Netflix’s AV1 Journey: From Android to TVs and Beyond

(netflixtechblog.com)

548 points CharlesW | 1 comments | 05 Dec 25 00:09 UTC | HN request time: 0s | source

Show context

VerifiedReports ◴[05 Dec 25 03:30 UTC] No.46156575[source]▶

I had forgotten about the film-grain extraction, which is a clever approach to a huge problem for compression.

But... did I miss it, or was there no mention of any tool to specify grain parameters up front? If you're shooting "clean" digital footage and you decide in post that you want to add grain, how do you convey the grain parameters to the encoder?

It would degrade your work and defeat some of the purpose of this clever scheme if you had to add fake grain to your original footage, feed the grainy footage to the encoder to have it analyzed for its characteristics and stripped out (inevitably degrading real image details at least a bit), and then have the grain re-added on delivery.

So you need a way to specify grain characteristics to the encoder directly, so clean footage can be delivered without degradation and grain applied to it upon rendering at the client.

replies(2): >>46156722 #>>46163995 #

crazygringo ◴[05 Dec 25 04:01 UTC] No.46156722[source]▶

>>46156575 #

You just add it to your original footage, and accept whatever quality degradation that grain inherently provides.

Any movie or TV show is ultimately going to be streamed in lots of different formats. And when grain is added, it's often on a per-shot basis, not uniformly. E.g. flashback scenes will have more grain. Or darker scenes will have more grain added to emulate film.

Trying to tie it to the particular codec would be a crazy headache. For a solo project it could be doable but I can't ever imagine a streamer building a source material pipeline that would handle that.

replies(1): >>46157637 #

VerifiedReports ◴[05 Dec 25 07:17 UTC] No.46157637[source]▶

>>46156722 #

Mmmm, no, because if the delivery conduit uses AV1, you can optimize for it and realize better quality by avoiding the whole degrading round of grain analysis and stripping.

"I can't ever imagine a streamer building a source material pipeline that would handle that."

That's exactly what the article describes, though. It's already built, and Netflix is championing this delivery mechanism. Netflix is also famous for dictating technical requirements for source material. Why would they not want the director to be able to provide a delivery-ready master that skips the whole grain-analysis/grain-removal step and provides the best possible image quality?

Presumably the grain extraction/re-adding mechanism described here handles variable grain throughout the program. I don't know why you'd assume that it doesn't. If it didn't, you'd wind up with a single grain level for the entire movie; an entirely unacceptable result for the very reason you mention.

This scheme loses a major opportunity for new productions unless the director can provide a clean master and an accompanying "grain track." Call it a GDL: grain decision list.

This would also be future-proof; if a new codec is devised that also supports this grain layer, the parameters could be translated from the previous master into the new codec. I wish Netflix could go back and remove the hideous soft-focus filtration from The West Wing, but nope; that's baked into the footage forever.
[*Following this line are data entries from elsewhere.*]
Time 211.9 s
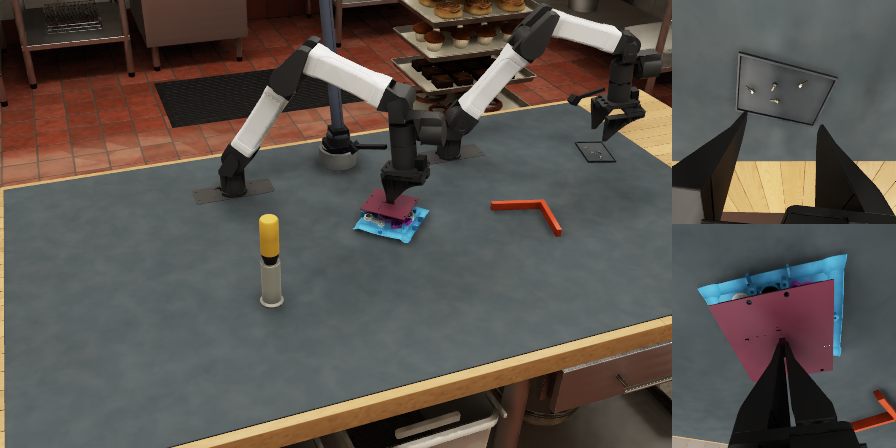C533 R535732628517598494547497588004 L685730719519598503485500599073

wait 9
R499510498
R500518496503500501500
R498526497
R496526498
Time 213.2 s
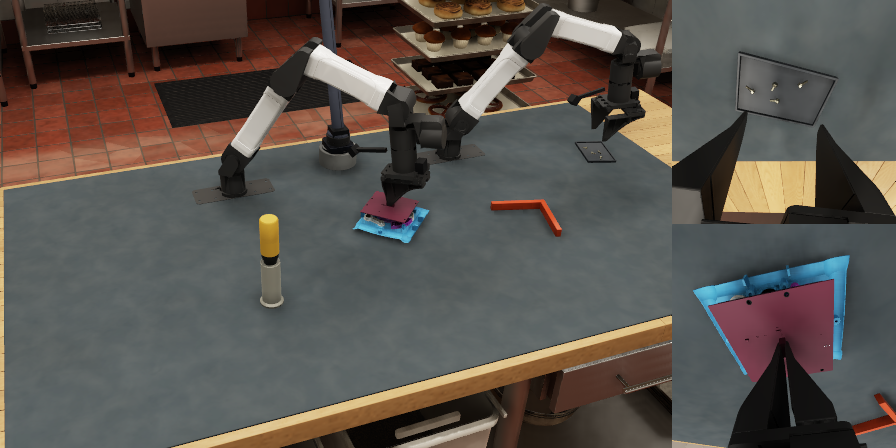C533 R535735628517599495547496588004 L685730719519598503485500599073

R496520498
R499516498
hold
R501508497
replies(2): >>46162600 #>>46163219 #

crazygringo ◴[05 Dec 25 16:09 UTC] No.46163219[source]▶

>>46157637 #

You're misunderstanding.

> if the delivery conduit uses AV1, you can optimize for it

You could, in theory, as I confirmed.

> It's already built, and Netflix is championing this delivery mechanism.

No it's not. AV1 encoding is already built. Not a pipeline where source files come without noise but with noise metadata.

> and provides the best possible image quality?

The difference in quality is not particularly meaningful. Advanced noise-reduction algorithms already average out pixel values across many frames to recover a noise-free version that is quite accurate (including accounting for motion), and when the motion/change is so overwhelming that this doesn't work, it's too fast for the eye to be perceiving that level of detail anyways.

> This scheme loses a major opportunity for new productions unless the director can provide a clean master and an accompanying "grain track."

Right, that's what you're proposing. But it doesn't exist. And it's probably never going to exist, for good reason.

Production houses generally provide digital masters in IMF format (which is basically JPEG2000), or sometimes ProRes. At a technical level, a grain track could be invented. But it basically flies in the face of the idea that the pixel data itself is the final "master". In the same way, color grading and vector graphics aren't provided as metadata either, even though they could be in theory.

Once you get away from the idea that the source pixels are the ultimate source of truth and put additional postprocessing into metadata, it opens up a whole can of worms where different streamers interpret the metadata differently, like some streamers might choose to never add noise and so the shows look different and no longer reflect the creator's intent.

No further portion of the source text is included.